Rent is high, accommodation scarce, and the chances of getting a knife in the stomach far from slim. The rats in this race bite back harder, and hungrier. Compensating for its disadvantages, New Yorkers live the city for all it’s worth. The energy gets to you like a wire spring inside, being wound tighter and tighter the longer you’re there. Once revved up to the standard, frenetic pitch of activity, one day becomes a limitless bank account with which you can do everything . . . and anything.

I met a boy in his mid-twenties, from Kentucky, who had come to New York to set up as a dentist. Down in Kentucky they call NY the nation’s brain drain. He gave me two good reasons for moving to the city. He told me,

`I like to party.’

And then later, ‘I like nice things.’

This is the reason why he chose to do dentistry rather than Art Restoration, despite the fact that,

`I lury Russian icons.’

Doing it his way, he can make lots of money as a New York dentist, and buy a few nice icon things for himself. Such candid consumerism made a refreshing change after the squeamish English double stand over money. Money is the law of life there, which has to be lived by. No use in nobly pretending it doesn’t happen. Rather than remarking on seasonal changes in the surrounding foliage, the majority of New Yorkers whom I met would relish a detailed discussion about the subtle fluctuations in Real Estate Value.

New York is a city of dreams.

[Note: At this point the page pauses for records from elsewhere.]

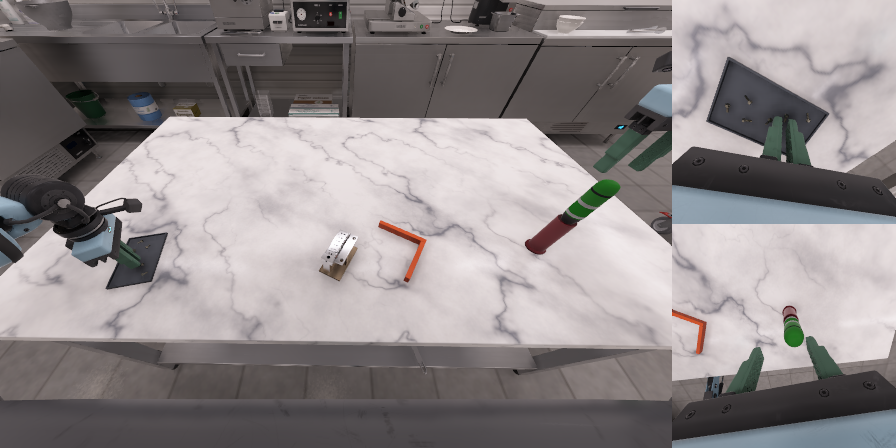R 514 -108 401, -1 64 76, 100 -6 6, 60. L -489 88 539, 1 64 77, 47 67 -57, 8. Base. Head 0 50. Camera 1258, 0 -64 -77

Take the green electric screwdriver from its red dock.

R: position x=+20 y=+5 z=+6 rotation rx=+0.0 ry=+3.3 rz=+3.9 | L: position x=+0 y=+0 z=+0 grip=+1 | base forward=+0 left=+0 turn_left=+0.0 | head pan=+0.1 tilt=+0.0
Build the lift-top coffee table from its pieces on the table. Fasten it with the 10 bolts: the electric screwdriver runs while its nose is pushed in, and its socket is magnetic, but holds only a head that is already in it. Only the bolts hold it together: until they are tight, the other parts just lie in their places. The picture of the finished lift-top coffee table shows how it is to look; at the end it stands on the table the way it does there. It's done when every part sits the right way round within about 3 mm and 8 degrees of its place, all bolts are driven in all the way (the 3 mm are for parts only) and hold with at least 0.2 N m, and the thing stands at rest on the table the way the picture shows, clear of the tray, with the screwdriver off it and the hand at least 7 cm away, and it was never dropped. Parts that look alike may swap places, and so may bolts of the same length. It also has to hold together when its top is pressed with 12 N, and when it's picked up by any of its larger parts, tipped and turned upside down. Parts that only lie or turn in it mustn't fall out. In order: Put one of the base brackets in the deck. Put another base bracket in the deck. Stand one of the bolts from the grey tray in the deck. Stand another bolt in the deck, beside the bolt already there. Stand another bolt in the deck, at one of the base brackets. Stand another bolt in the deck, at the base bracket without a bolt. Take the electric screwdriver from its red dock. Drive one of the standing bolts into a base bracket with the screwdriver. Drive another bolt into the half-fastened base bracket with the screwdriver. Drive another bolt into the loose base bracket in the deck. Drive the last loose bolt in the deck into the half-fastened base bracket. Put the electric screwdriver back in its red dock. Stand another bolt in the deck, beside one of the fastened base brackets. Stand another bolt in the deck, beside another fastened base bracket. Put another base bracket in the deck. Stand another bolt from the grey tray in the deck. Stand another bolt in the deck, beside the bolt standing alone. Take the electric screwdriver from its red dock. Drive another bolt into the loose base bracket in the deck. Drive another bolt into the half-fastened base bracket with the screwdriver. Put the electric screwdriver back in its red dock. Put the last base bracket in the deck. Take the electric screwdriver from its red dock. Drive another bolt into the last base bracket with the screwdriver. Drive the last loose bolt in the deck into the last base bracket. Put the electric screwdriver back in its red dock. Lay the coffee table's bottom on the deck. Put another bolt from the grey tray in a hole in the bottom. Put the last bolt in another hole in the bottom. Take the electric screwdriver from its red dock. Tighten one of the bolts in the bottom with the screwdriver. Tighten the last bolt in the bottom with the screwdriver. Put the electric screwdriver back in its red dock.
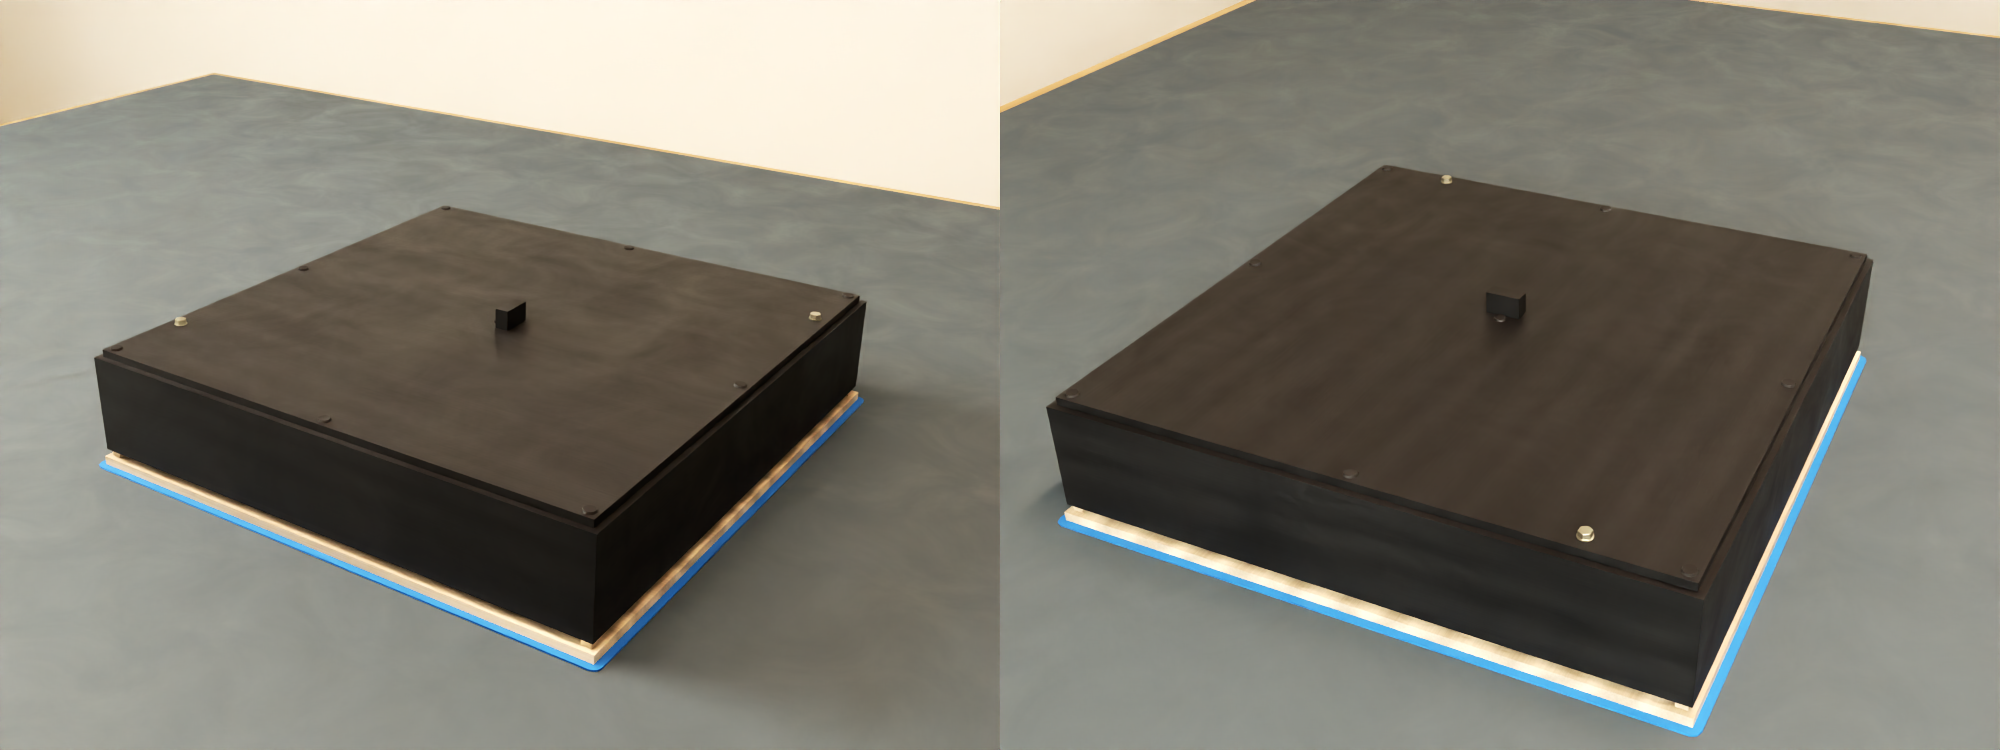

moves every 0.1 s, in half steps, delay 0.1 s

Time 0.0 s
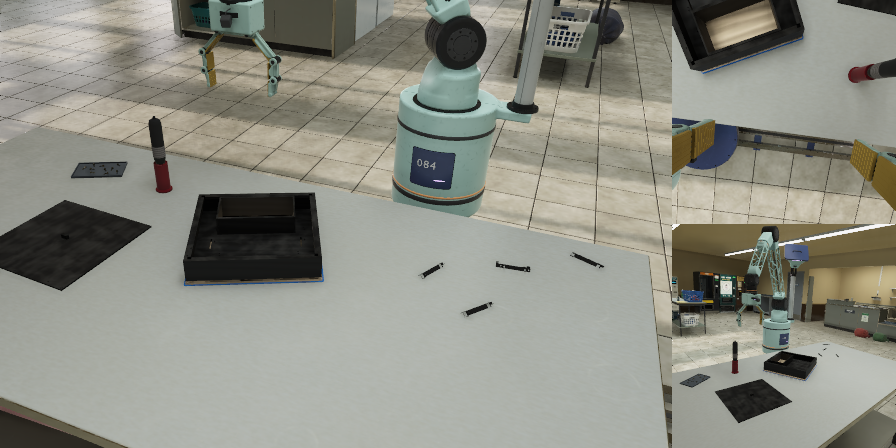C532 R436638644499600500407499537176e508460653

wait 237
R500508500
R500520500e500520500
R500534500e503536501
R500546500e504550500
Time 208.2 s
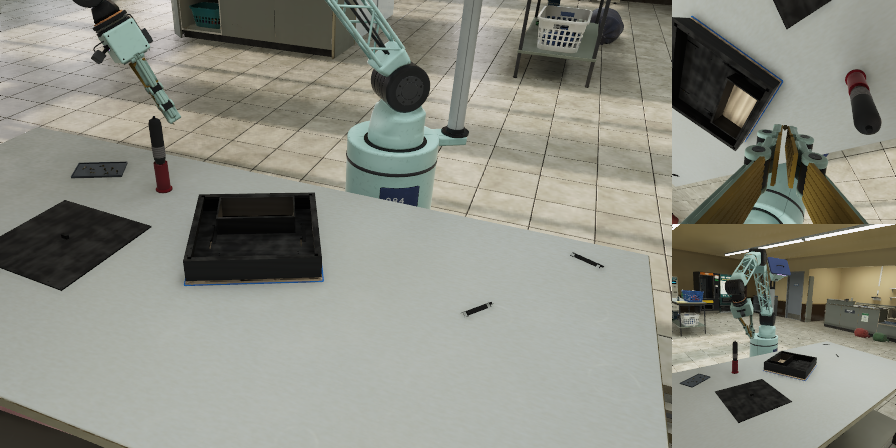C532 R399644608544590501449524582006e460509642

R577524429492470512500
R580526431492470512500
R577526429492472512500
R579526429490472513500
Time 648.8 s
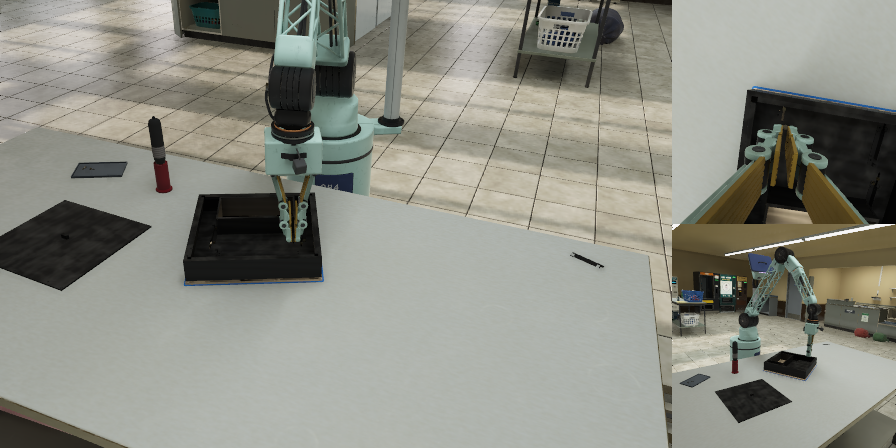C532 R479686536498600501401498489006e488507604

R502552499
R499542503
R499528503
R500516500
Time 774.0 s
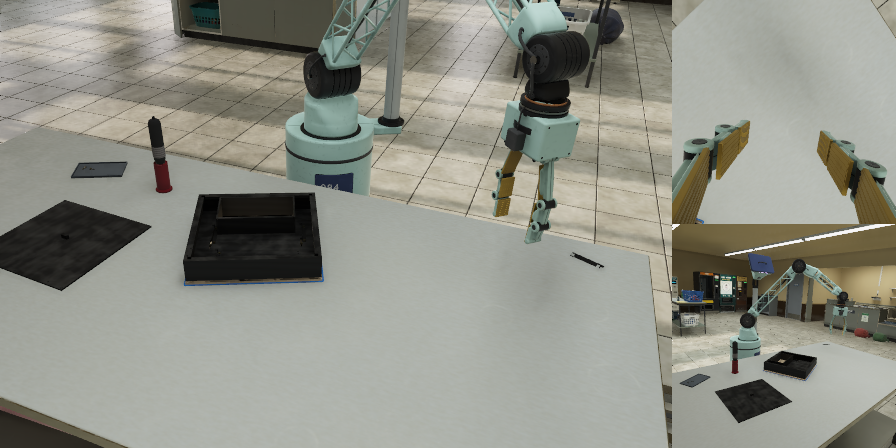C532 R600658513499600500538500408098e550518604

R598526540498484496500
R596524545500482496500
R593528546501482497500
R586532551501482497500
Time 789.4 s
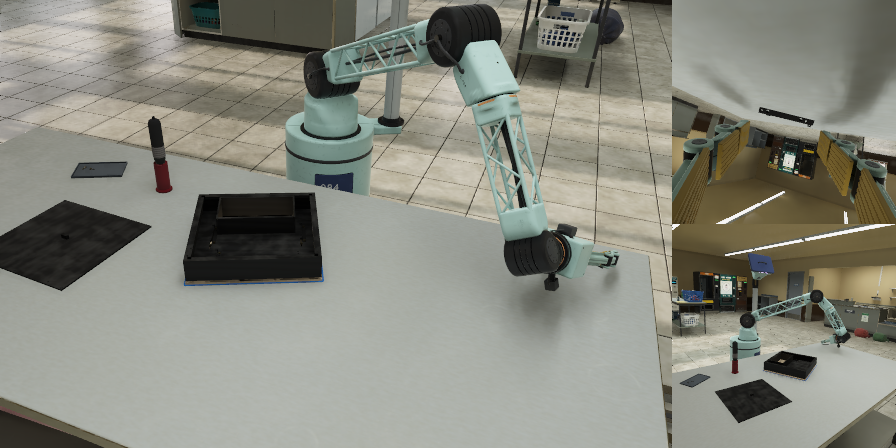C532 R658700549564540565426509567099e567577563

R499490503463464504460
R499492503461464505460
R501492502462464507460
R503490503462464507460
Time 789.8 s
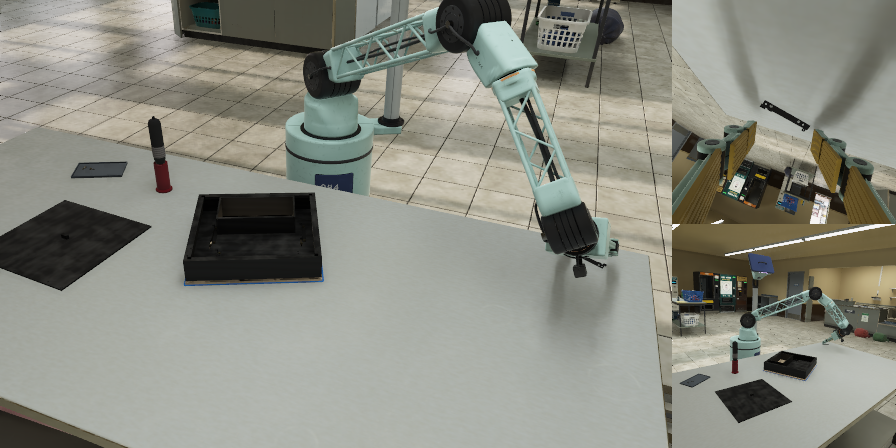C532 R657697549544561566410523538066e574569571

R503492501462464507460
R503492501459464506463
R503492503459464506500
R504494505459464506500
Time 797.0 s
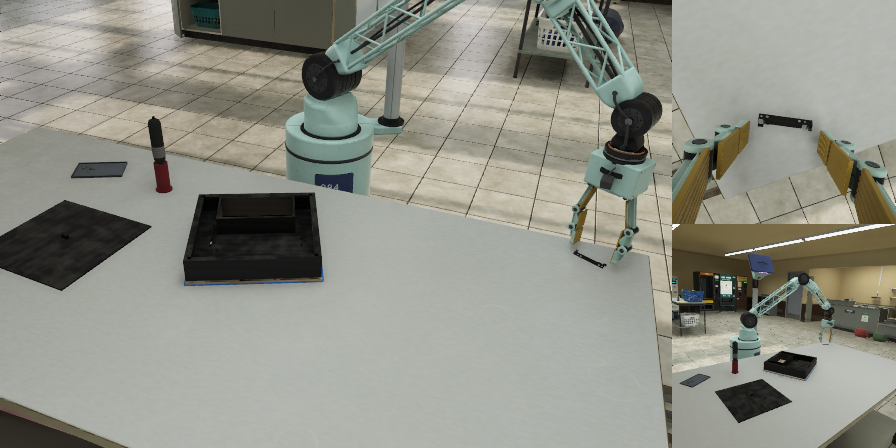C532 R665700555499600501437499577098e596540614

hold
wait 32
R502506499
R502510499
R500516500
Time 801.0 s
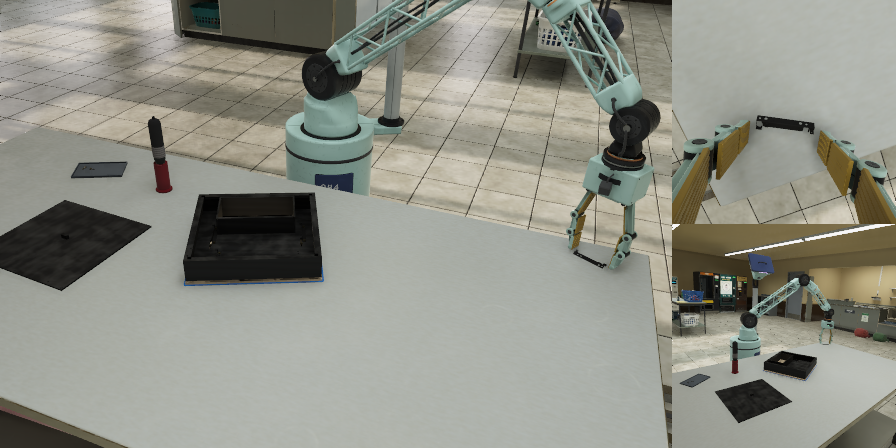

The dreams rely in part on the dreamer sustaining a faith in the American ‘ethos’ of freedom and liberty. Liberty, that is, to be ‘like the bus boy from Ohio, liberty to realise any dream, be it at the expense of others, which, in this land-ofthe-free, it inevitably has to be. Lack of adequate welfare services — health, housing, education — demonstrates the lack of sympathy for casualties. After all, they started out from the same nest of opportunities as the rats who are now fatter.

At the mouth of New York city harbour stands Liberty. She has welcomed the oppressed and disowned of the world to this paranoiac dreamscape for nearly a hundred years. This summer she was torchless, covered in scaffolding and swathed in white canvas. At night, lit from within, she looked like a stricken ghost, fleeing the city of glittering towers.